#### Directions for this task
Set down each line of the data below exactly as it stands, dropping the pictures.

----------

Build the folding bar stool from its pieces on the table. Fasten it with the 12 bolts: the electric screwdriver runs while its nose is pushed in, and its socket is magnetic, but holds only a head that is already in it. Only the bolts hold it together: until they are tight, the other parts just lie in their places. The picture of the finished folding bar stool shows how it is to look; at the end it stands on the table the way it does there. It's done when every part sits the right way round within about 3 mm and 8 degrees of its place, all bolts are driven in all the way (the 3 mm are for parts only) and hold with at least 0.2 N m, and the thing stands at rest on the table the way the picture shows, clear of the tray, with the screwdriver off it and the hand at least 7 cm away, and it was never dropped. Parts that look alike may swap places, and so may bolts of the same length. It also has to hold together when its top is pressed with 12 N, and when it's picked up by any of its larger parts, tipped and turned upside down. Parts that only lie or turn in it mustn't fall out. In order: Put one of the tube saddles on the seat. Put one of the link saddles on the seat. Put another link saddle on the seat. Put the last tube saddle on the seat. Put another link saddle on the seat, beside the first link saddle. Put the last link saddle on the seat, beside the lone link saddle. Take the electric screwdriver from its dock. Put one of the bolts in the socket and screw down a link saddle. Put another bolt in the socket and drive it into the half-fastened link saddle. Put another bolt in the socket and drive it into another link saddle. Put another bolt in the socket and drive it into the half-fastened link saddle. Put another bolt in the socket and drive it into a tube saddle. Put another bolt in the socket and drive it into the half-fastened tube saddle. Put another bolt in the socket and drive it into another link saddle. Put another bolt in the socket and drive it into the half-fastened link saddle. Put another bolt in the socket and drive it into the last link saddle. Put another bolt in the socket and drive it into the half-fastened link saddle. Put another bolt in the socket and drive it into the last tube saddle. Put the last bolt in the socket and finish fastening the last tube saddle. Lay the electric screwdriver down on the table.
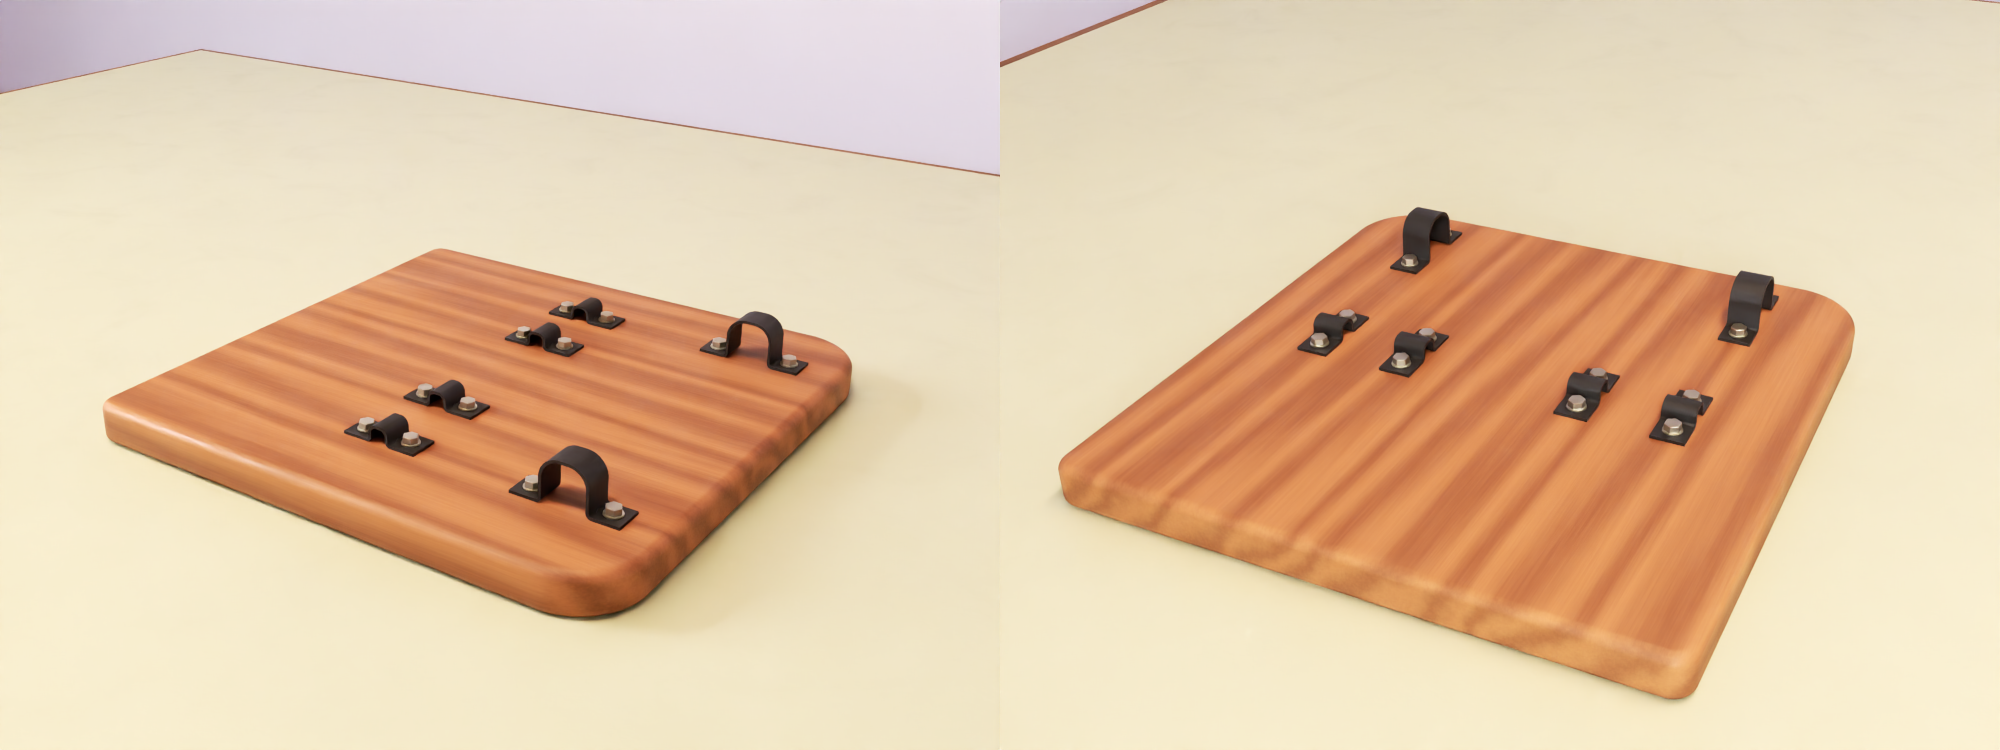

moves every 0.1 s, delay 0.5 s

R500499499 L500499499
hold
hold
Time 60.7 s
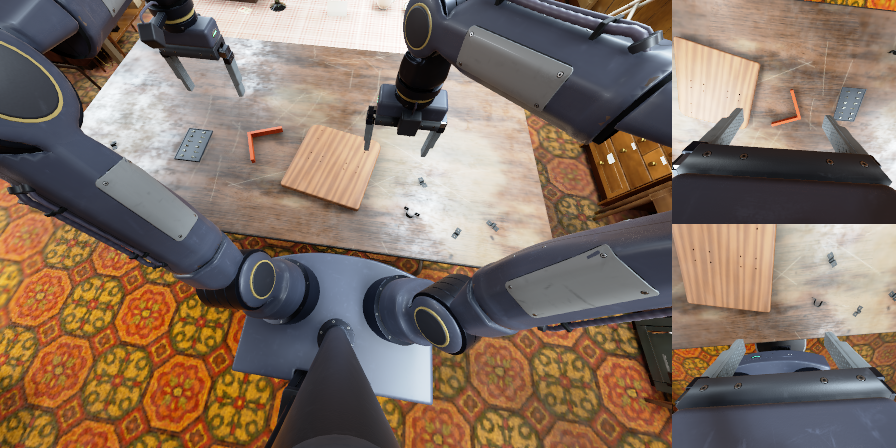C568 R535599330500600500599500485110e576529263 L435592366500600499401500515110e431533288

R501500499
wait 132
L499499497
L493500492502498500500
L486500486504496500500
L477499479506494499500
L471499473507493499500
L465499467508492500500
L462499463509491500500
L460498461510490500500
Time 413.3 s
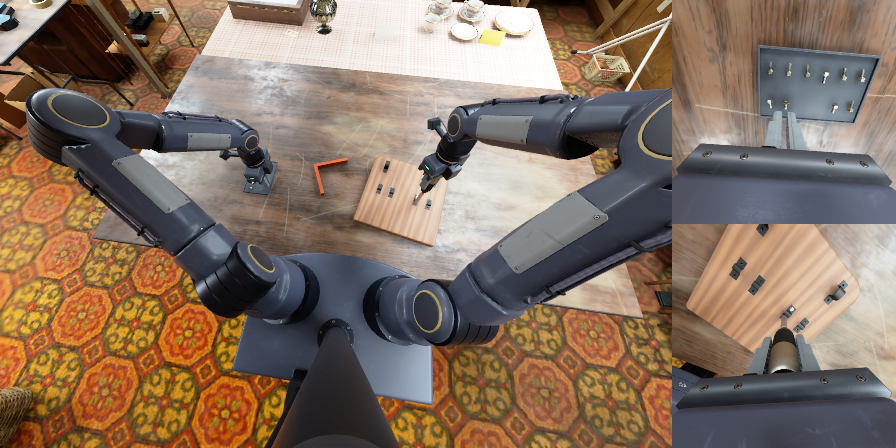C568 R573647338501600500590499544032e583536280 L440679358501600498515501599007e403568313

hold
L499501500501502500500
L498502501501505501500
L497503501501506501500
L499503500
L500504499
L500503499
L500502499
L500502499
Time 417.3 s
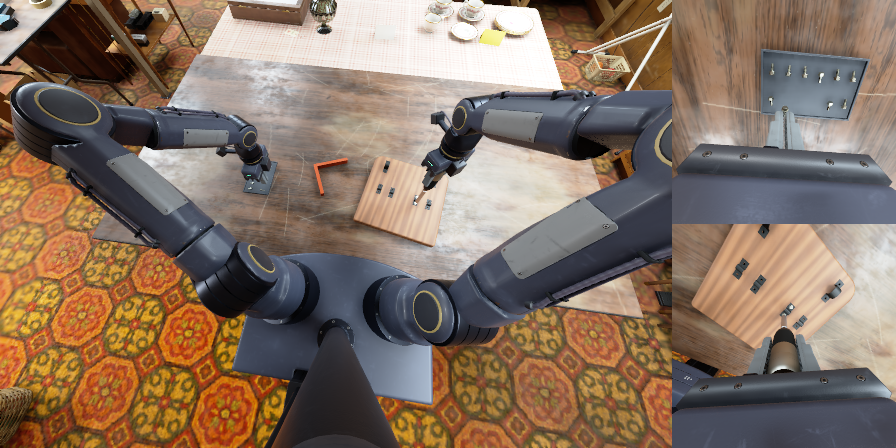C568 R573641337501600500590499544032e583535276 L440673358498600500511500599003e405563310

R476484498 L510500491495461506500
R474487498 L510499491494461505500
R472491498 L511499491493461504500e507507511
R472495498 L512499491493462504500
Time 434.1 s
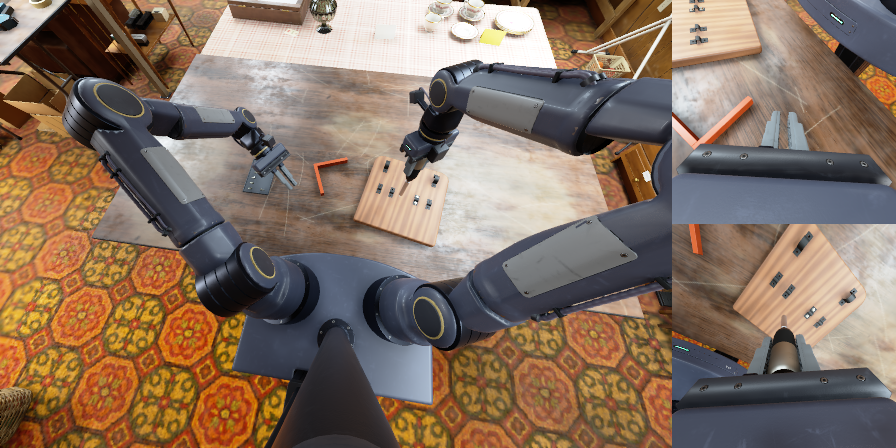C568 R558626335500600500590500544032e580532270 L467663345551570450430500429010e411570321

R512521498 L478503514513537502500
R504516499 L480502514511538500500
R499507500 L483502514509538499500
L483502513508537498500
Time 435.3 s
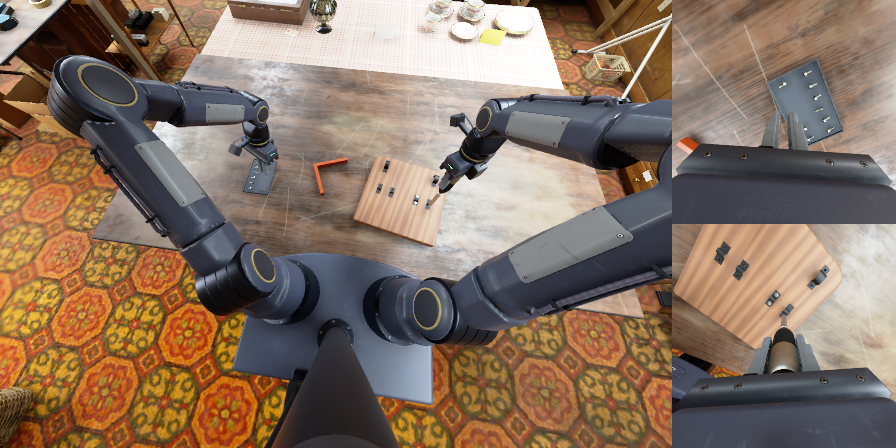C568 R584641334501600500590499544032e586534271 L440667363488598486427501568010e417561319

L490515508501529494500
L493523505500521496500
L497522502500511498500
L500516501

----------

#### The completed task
Build the folding bar stool from its pieces on the table. Fasten it with the 12 bolts: the electric screwdriver runs while its nose is pushed in, and its socket is magnetic, but holds only a head that is already in it. Only the bolts hold it together: until they are tight, the other parts just lie in their places. The picture of the finished folding bar stool shows how it is to look; at the end it stands on the table the way it does there. It's done when every part sits the right way round within about 3 mm and 8 degrees of its place, all bolts are driven in all the way (the 3 mm are for parts only) and hold with at least 0.2 N m, and the thing stands at rest on the table the way the picture shows, clear of the tray, with the screwdriver off it and the hand at least 7 cm away, and it was never dropped. Parts that look alike may swap places, and so may bolts of the same length. It also has to hold together when its top is pressed with 12 N, and when it's picked up by any of its larger parts, tipped and turned upside down. Parts that only lie or turn in it mustn't fall out. In order: Put one of the tube saddles on the seat. Put one of the link saddles on the seat. Put another link saddle on the seat. Put the last tube saddle on the seat. Put another link saddle on the seat, beside the first link saddle. Put the last link saddle on the seat, beside the lone link saddle. Take the electric screwdriver from its dock. Put one of the bolts in the socket and screw down a link saddle. Put another bolt in the socket and drive it into the half-fastened link saddle. Put another bolt in the socket and drive it into another link saddle. Put another bolt in the socket and drive it into the half-fastened link saddle. Put another bolt in the socket and drive it into a tube saddle. Put another bolt in the socket and drive it into the half-fastened tube saddle. Put another bolt in the socket and drive it into another link saddle. Put another bolt in the socket and drive it into the half-fastened link saddle. Put another bolt in the socket and drive it into the last link saddle. Put another bolt in the socket and drive it into the half-fastened link saddle. Put another bolt in the socket and drive it into the last tube saddle. Put the last bolt in the socket and finish fastening the last tube saddle. Lay the electric screwdriver down on the table.

moves every 0.1 s, delay 0.5 s

R500499499 L500499499
hold
hold
Time 60.7 s
C568 R535599330500600500599500485110e576529263 L435592366500600499401500515110e431533288

R501500499
wait 132
L499499497
L493500492502498500500
L486500486504496500500
L477499479506494499500
L471499473507493499500
L465499467508492500500
L462499463509491500500
L460498461510490500500
Time 413.3 s
C568 R573647338501600500590499544032e583536280 L440679358501600498515501599007e403568313

hold
L499501500501502500500
L498502501501505501500
L497503501501506501500
L499503500
L500504499
L500503499
L500502499
L500502499
Time 417.3 s
C568 R573641337501600500590499544032e583535276 L440673358498600500511500599003e405563310

R476484498 L510500491495461506500
R474487498 L510499491494461505500
R472491498 L511499491493461504500e507507511
R472495498 L512499491493462504500
Time 434.1 s
C568 R558626335500600500590500544032e580532270 L467663345551570450430500429010e411570321

R512521498 L478503514513537502500
R504516499 L480502514511538500500
R499507500 L483502514509538499500
L483502513508537498500
Time 435.3 s
C568 R584641334501600500590499544032e586534271 L440667363488598486427501568010e417561319

L490515508501529494500
L493523505500521496500
L497522502500511498500
L500516501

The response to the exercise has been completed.